Since the F function is non-linearly dependent on the fitting parameters, a Markov Chain Monte Carlo (MCMC) method was applied to optimize the fitting parameters over a range of values. Details of this method are outlined by Metropolis et al. (1953). For an MCMC simulation, a candidate value for one of the unknown parameters is tested by adding a random number (nr = [− 1,1]) to the old candidate, namely log10(Pi,can) = log10(Pi) + nr, where Pi and Pi,can are the old and current candidates, respectively. Therefore, the candidate parameter vector for one local step can be described as \(\varphi_{{{\text{can}}}} = \left\{ {P_{{1,{\text{can}}}} , P_{2} , \ldots , P_{N} } \right\}\). \(F\left( {\varphi_{{{\text{can}}}} } \right)\) is then calculated from these parameters and \(\Delta F\) is evaluated from \(\Delta F = F\left( \varphi \right) - F\left( {\varphi_{{{\text{can}}}} } \right).\)

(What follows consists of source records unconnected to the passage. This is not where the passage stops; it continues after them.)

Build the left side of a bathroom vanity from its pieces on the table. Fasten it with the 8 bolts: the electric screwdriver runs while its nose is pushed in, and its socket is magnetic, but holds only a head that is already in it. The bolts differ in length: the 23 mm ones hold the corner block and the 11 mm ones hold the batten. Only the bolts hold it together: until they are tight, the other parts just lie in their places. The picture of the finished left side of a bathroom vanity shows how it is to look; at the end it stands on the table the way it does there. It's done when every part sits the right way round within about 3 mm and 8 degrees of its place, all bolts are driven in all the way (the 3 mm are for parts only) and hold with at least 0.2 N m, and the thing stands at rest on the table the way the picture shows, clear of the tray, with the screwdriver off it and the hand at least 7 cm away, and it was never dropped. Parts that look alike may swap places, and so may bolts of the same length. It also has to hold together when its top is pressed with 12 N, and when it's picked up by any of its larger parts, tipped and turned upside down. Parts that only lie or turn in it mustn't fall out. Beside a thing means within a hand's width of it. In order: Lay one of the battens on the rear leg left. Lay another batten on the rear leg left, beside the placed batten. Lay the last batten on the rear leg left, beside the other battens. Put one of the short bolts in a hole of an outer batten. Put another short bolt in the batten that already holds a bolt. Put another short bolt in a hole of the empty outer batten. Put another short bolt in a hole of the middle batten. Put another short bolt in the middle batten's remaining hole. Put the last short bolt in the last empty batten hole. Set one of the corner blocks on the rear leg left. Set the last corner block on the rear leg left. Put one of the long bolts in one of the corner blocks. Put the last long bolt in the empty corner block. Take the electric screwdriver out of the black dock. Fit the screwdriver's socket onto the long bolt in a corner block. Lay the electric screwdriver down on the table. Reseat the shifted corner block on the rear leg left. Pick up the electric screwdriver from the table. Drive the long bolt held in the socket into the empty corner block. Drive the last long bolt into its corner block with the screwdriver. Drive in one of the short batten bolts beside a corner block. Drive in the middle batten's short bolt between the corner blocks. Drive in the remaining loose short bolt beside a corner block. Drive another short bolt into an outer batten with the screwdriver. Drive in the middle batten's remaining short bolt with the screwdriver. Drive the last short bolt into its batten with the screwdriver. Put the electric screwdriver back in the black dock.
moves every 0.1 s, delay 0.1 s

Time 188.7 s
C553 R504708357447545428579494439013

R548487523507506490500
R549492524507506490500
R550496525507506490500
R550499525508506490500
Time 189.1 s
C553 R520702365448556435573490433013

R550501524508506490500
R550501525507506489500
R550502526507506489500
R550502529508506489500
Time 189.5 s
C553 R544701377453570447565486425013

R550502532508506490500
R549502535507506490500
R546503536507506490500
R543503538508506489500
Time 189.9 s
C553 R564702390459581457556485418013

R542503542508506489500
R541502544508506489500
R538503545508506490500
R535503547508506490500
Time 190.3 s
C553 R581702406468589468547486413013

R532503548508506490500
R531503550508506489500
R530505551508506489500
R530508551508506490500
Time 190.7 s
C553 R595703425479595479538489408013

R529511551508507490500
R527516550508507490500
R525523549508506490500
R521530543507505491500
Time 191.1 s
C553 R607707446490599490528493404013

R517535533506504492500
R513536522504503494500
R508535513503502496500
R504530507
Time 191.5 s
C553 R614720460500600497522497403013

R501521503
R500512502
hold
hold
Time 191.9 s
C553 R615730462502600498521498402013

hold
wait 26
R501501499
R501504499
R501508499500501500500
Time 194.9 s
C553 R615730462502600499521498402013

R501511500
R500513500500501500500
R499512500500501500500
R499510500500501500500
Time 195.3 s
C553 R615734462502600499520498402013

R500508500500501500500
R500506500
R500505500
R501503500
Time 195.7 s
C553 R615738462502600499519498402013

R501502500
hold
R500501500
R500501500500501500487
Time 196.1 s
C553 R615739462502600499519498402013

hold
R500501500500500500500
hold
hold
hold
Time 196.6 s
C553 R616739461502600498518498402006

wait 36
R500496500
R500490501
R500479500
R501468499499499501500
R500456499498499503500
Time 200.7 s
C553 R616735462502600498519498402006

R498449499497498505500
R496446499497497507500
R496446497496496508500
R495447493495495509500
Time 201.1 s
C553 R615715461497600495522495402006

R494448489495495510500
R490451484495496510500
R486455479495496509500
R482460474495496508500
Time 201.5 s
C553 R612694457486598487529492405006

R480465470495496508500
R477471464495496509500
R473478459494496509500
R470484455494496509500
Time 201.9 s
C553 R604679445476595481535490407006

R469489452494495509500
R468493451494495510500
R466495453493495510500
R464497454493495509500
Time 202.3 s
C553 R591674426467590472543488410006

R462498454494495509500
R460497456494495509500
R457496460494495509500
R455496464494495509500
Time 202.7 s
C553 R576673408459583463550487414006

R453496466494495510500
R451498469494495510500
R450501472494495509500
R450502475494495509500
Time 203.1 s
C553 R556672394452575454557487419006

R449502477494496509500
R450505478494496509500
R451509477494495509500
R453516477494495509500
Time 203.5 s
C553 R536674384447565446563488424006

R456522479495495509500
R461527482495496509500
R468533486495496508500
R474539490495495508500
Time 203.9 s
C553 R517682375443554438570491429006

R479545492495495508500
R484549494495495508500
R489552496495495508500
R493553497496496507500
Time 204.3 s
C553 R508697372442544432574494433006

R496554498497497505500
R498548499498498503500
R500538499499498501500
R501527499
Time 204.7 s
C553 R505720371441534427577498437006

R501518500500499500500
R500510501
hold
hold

The candidate vector \(\varphi_{{{\text{can}}}}\) is accepted if the probability is \(\min \left( {1, \exp \left( { - \Delta F\beta_{N} } \right)} \right)\), where \(\beta_{N}\) is the “inverse temperature”, which controls the acceptance or rejection of the candidate values. At low \(\beta_{N}\), the candidate value is updated when \(- \Delta F\) > 0. At high \(\beta_{N}\), this is not the case. The appropriate \(\beta_{N}\) is problem-dependent, and in this work, \(\beta_{N}\) was set to 0.5–1.0 by trial-and-error (βN was fixed during one series of calculations). After one local update, the next unknown parameter is tested in a similar way. One Monte Carlo Step (MCS) is defined as N trials (i.e., the number of unknown parameters examined) of the local update, and Esum is obtained by the arithmetic sum of F of each MCS. Schematic flowchart of the MCMC method for our inversion analysis is shown in Fig. 2.